Multiple sequence alignment (MSA)

If you have seqeunces in an MSA in FASTA format, you first need to run the preprocessing script. This python script takes 3 arguments, the input FASTA file, a float as the percentage of samples that have a variant to be considered in the pairs generation (explained in the next paragraph) and the last argument is ("aa" or "dna") to specify what kind of inputs you are giving. The preprocessing will generate three files

  • A vcf files with the variants, their positions and which samples have those variants.
  • An input sequence table as TSV, where the MSA is turned into a big tab-separated table
  • A text files with possible pairs to examine. The idea of the preprocessing is that every combination of pairs of positions in the MSA is checked, and at one position (a column in the MSA), if it's conserved up to the threshold given in the second argument (for example, if 0.05 was given, then if 95% of the sequences at that position have the same letter, that position will be considered as conserved) then this position will not be considered in checking for pairs.

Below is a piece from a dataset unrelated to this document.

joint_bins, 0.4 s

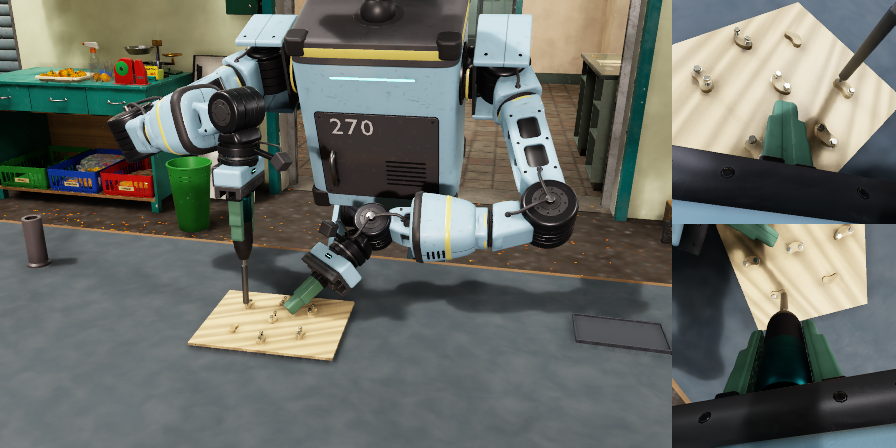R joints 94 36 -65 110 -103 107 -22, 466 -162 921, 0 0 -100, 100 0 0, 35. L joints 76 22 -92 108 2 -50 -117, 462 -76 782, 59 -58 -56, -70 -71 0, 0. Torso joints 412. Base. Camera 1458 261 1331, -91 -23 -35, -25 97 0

Once these output files are generated, the user can then run the epistasis from generated files with preprocessing. This R script takes the following arguments:

  • (-v, --vcf) The vcf files generated with the preprocessing script.
  • (-p, --pairs) The pairs table outputted by the preprocessing step.
  • (-t, --sequences_table) The tab-delimited table outputted by the preprocessing script.
  • (-d, --dendrograms) The output directory location
  • (-o, --out) Output file path and name
  • (-s, --start) From which pair to start checking in the pairs table given in option (-p) (explained in the next part)
  • (-l, --slice) How many pairs to take after the start
Options:
	-v CHARACTER, --vcf=CHARACTER
		VCF file containing all genetic variants

	-p PAIRS, --pairs=PAIRS
		tab-delimited file containing the positions of a variant pair (one tab-delimited variant pair per line)

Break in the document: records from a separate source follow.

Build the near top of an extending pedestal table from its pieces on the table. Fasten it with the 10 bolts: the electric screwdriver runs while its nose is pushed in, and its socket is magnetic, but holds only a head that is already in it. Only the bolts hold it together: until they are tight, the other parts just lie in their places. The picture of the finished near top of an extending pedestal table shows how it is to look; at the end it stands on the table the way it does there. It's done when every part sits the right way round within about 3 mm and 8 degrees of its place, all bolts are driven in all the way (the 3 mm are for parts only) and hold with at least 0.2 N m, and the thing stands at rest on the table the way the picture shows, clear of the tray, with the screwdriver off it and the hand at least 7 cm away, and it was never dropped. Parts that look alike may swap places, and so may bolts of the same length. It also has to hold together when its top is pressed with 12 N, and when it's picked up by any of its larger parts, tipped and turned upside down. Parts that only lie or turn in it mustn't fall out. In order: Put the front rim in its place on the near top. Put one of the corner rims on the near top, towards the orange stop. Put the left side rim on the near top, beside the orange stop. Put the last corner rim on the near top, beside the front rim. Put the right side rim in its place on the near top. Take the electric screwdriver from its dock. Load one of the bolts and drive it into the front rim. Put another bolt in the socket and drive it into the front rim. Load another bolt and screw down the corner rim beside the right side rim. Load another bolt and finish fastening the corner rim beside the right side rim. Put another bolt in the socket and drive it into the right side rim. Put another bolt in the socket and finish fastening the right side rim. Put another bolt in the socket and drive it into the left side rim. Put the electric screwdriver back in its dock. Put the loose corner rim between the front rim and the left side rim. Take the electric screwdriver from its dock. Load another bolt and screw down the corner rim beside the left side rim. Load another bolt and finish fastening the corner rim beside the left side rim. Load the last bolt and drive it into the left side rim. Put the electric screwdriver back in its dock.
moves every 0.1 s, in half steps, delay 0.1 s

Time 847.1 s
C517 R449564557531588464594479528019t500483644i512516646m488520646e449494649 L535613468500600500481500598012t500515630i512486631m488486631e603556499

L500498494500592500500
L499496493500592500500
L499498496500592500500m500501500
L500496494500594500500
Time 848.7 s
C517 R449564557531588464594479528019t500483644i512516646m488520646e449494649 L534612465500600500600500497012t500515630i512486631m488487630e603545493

	-t SEQUENCES_TABLE, --sequences_table=SEQUENCES_TABLE
		The protein sequences TSV generated with the python code

	-b CHARACTER, --binomial=CHARACTER
		should the binomial test be two-tailed, left-tailed, or right-tailed (default: right-tailed)

	-o OUTPUT, --output=OUTPUT
		You can specify the output table name

	-s START, --start=START
		Where to start calculating in the pairs table (in case there are too many pairs and you need run in parallel)

	-l SLICE, --slice=SLICE
		How many pairs to take after the start position)

	-h, --help
		Show this help message and exit

The idea of having a start and slice here, is that if there are too many possible pairs in the pairs table (e.g. 1000), you can then use the Snakefile to parellalize it by running 10 instances for example, and each slice being a hundred, so in the first one you run with start being 1, then 101, then 202 and so on, and the slice is 100. Simply the outputted tables can be concatinated as they have the same order and the same columns and column order.

Snakefile

I am using the Snakefile here to be able to run many combinations in parallel. The idea is that the number of variants pairs is very big as we are checking every possible pairwise combination in the aligned protiein sequences file. Therefore, we have thousands of combinations. The -s START option tells the Rscript where to start in the variant pairs table given in option -p PAIRS and -l SLICE tells Rscript how many pairs to take after the start point. Hence, the Snakefile can run many different start positions and each one would run from start to the next 1000 pairs.